Только я оставалась прежней, такой, как была: восторженной в хороший солнечный день и не очень — в пасмурный, когда надо было натягивать на себя все теплое и все равно мерзнуть и мокнуть под дождем или торчать на крылечках, мешая взрослым и всем на свете. Я оставалась такой, как была, и бежала к Лиле с криком:
«Здравствуй!» — и Лиля поддавалась этому моему настроению и тоже бежала и кричала мне «здравствуй» и обнимала меня, но после отстранялась и показывала божию коровку, или бронзовика, или бабочку, с важностью говоря, что они, эти жуки и бабочки, полезны тем-то и тем-то, или вредны, или вредны и полезны в одно и то же время…

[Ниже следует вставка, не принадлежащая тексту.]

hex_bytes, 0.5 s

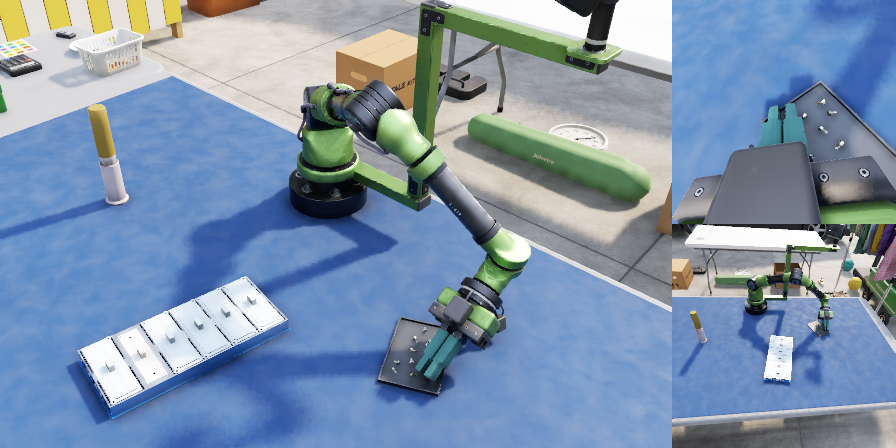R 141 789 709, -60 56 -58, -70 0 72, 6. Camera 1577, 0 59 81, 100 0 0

Я и слушала и не слушала ее разговоры, знала и не знала о жуках, только потому, что в такой ясный день у такой огромной и свежей воды так не хотелось говорить о школе, а хотелось только бежать дальше, в лес, в поле, в другую деревню рядом или просто узнать, приехала ли Рая, например, — Рая, девочка из Москвы, девочка, которая жила с собакой, частенько одна. Она была самая надменная, самая спортивная, самая молчаливая и спокойная из всех нас. Старшая… Ей соорудили собственную вышку — качающуюся доску, с которой она ныряла, никогда не пуская нас даже забраться на эту вышку.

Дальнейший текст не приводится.